Кондуктор приложил палец ко рту.
— Революция! — весело сказал он. — Говорят, сегодня уберут старого князя!
— Меттерниха? Да быть не может.
— Blodsinn! Was fallt ihm ein! [109] — сказал венец, изумленно подняв брови. — У нас в Вене никогда ничего не происходит. Какая там революция!

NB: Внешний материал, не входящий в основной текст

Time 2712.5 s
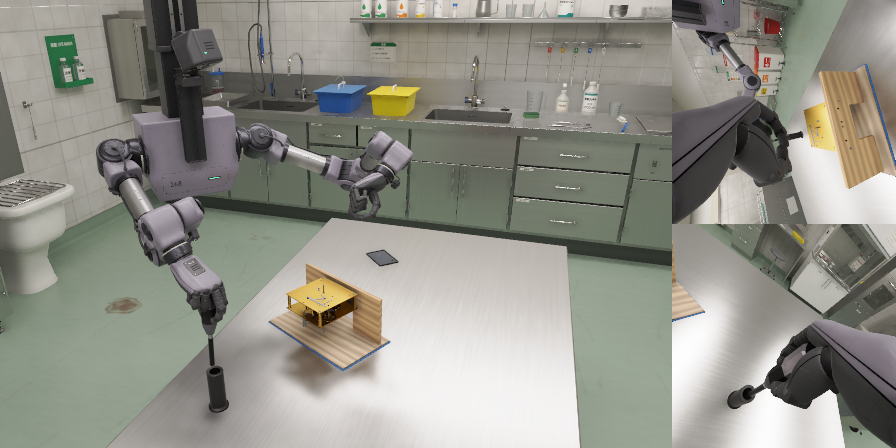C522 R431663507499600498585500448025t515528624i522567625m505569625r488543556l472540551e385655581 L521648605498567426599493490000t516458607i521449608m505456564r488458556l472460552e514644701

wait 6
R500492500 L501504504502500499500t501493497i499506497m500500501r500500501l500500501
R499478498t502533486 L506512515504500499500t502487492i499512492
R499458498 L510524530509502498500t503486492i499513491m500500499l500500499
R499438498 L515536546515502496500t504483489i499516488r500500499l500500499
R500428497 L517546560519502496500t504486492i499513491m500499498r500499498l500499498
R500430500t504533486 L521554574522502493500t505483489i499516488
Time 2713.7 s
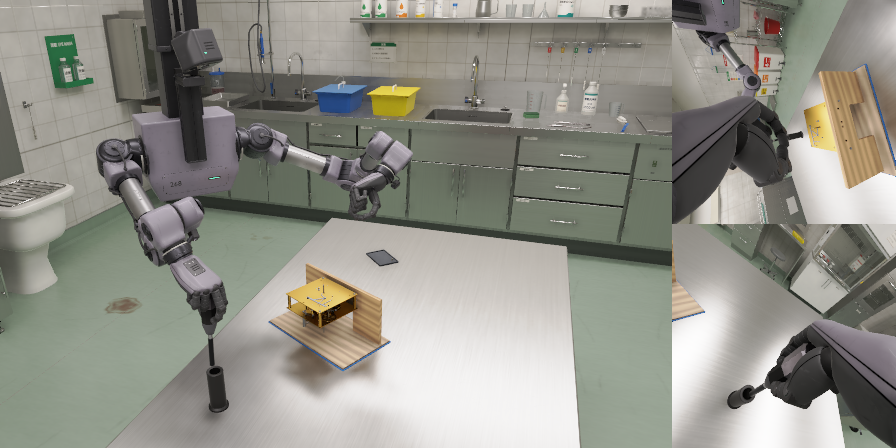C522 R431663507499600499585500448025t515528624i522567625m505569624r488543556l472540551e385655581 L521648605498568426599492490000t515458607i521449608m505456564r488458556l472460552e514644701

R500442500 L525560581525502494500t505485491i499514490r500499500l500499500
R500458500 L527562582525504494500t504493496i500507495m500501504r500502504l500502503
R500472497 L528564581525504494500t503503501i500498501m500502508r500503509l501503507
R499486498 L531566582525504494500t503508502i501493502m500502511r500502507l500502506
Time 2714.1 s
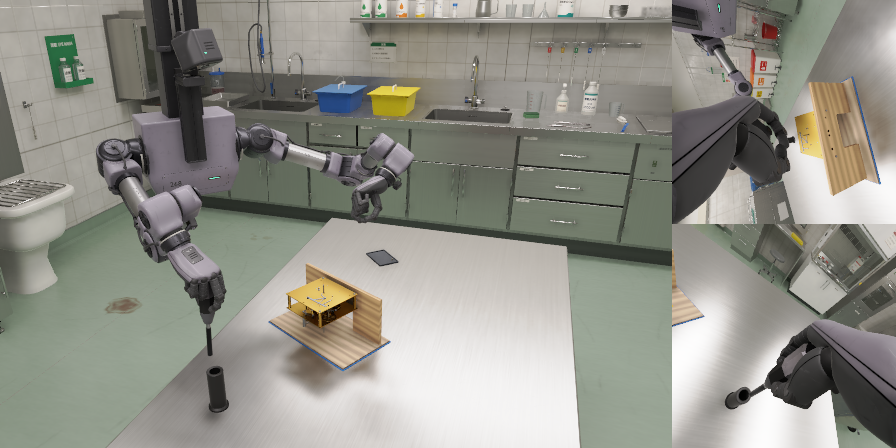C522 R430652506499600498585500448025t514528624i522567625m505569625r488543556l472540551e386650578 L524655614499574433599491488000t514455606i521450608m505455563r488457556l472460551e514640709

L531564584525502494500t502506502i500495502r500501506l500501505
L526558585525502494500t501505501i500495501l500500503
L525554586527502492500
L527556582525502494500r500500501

— Вероятно, вздор! Князь здесь диктатор тридцать с лишним лет, он никогда не уйдет, — сказал пассажир-швейцарец. Кондуктор лукаво усмехнулся и убежал.
— «Какая еще революция?» — спросил себя Лейден. Он и забыл о революции во Франции. В самом деле около станции дилижансов происходило что-то необычное. Пробегавший по улице человек вдруг по французски запел «Марсельезу»; впрочем тотчас осекся, так как на него все изумленно глядели. Константин Платонович вошел в контору. Чиновник с медалью на его вопрос о билете в Львов угрюмо ответил, что дилижанс уходит в Лемберг через четыре часа и что мест сколько угодно.